Mas Yendo, is an ex-student of Lebbeus Woods that has developed several speculative projects. He was born in 1957 in Tokyo and educated at the Rhode Island School of Design (B.A.) and Pratt Institute (M.A., architecture). His experimental works have recently been compiled in his monograph Ironic Diversions, published by Springer/Wien through the Research Institute of Experimental Architecture. He lives and works in New York City.

This project called B1-9004 Reef Machine.  The project is a large artificial reef system that maximizes the ocean’s capacity to renew itself and sustain life. It encourages macrobiotic activity by pumping air through nearly 90 miles of pipes that wrap its perimeter. This activity results in the growth of crustaceans and barnacles, which, in turn, leads to habitation by larger organisms. Eventually B1-9004 will be completely lined with living organisms to form a complex eco-environment.

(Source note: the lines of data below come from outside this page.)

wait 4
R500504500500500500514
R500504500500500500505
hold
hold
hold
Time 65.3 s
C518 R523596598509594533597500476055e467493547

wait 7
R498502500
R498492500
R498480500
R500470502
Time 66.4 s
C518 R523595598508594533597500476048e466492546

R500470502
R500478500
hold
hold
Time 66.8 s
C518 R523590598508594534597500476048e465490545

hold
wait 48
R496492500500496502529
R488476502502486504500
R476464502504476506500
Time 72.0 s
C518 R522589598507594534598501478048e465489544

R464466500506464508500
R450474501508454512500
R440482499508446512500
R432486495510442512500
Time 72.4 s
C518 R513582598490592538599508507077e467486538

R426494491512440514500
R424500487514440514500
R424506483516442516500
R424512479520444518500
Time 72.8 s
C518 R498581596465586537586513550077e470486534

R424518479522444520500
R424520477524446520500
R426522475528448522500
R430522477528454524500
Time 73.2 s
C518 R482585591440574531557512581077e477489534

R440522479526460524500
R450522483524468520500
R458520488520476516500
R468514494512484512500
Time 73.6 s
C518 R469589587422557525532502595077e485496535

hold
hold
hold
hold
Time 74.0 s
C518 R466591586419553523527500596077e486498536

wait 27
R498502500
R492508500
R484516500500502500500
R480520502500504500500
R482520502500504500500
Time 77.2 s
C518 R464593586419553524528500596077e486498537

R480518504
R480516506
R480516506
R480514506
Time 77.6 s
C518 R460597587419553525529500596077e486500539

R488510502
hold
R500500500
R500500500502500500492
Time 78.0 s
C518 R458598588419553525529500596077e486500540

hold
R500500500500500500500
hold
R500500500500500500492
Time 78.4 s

The project is an experimental prototype for the Sagami Bay ecosystem. This bay, which makes up the lower portion of Tokyo Bay, stretches 70 miles west of the Miura Peninsula to the town of Manazuru. The bay, which consists mostly of sandy beaches and quiet fishing villages, is shaped like a bow, and the Sagami River flows into its center. Under the sea, Jogashima, Kagemi, Enoshima, and Oiso Spurs spread like fingers and drop 1,500 meters to the Sagami Trough Basin.

Organisms from sub-arctic regions are also advected into the bay by intrusions of the Oyashio Current resulting in a very high [biodiversity]. It is the major study site for research programs at the University of Tokyo (ORI) and the Japan Agency for Marine-Earth Science and Technology (JAMSTEC). Twenty miles south of the bay, the flow of the deep ocean current Kuroshio sweeps the Izu Peninsula and travels north. This particular current originates at the equator and brings migrating fish and microscopic organisms. The combination of the unusual depth of the bay and the tropical ocean current fosters a diverse and highly concentrated ecological system.

That’s why B1-9004 Reef Machine is a reaction to the usual methods of preserving and designating natural reserves. Such methods (parks, for example) may stop further development but they are usually already overdeveloped. Further, when one considers our advanced understanding of the complexity and interrelated structure of nature’s wholeness, such bureaucratic efforts seem fragmented and ineffective.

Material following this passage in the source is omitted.